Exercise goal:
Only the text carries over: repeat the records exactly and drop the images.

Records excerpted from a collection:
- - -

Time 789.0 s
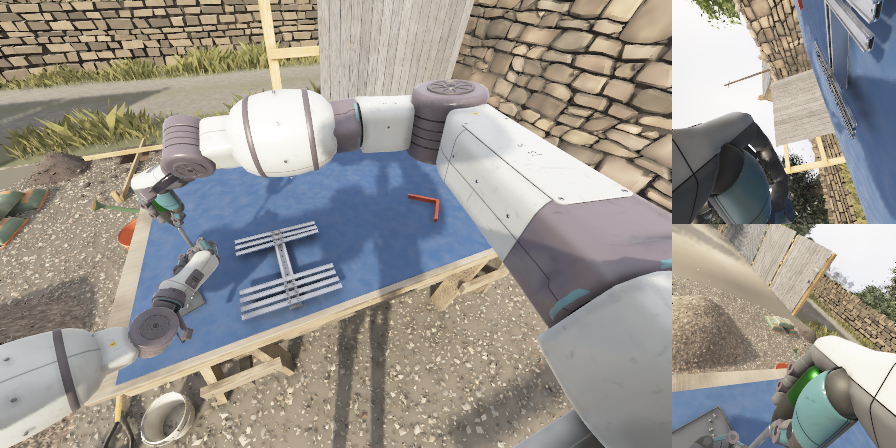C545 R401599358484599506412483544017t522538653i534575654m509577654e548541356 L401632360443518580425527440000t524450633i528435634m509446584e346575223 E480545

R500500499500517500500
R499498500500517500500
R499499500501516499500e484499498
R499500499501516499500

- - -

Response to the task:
Time 789.0 s
C545 R401599358484599506412483544017t522538653i534575654m509577654e548541356 L401632360443518580425527440000t524450633i528435634m509446584e346575223 E480545

R500500499500517500500
R499498500500517500500
R499499500501516499500e484499498
R499500499501516499500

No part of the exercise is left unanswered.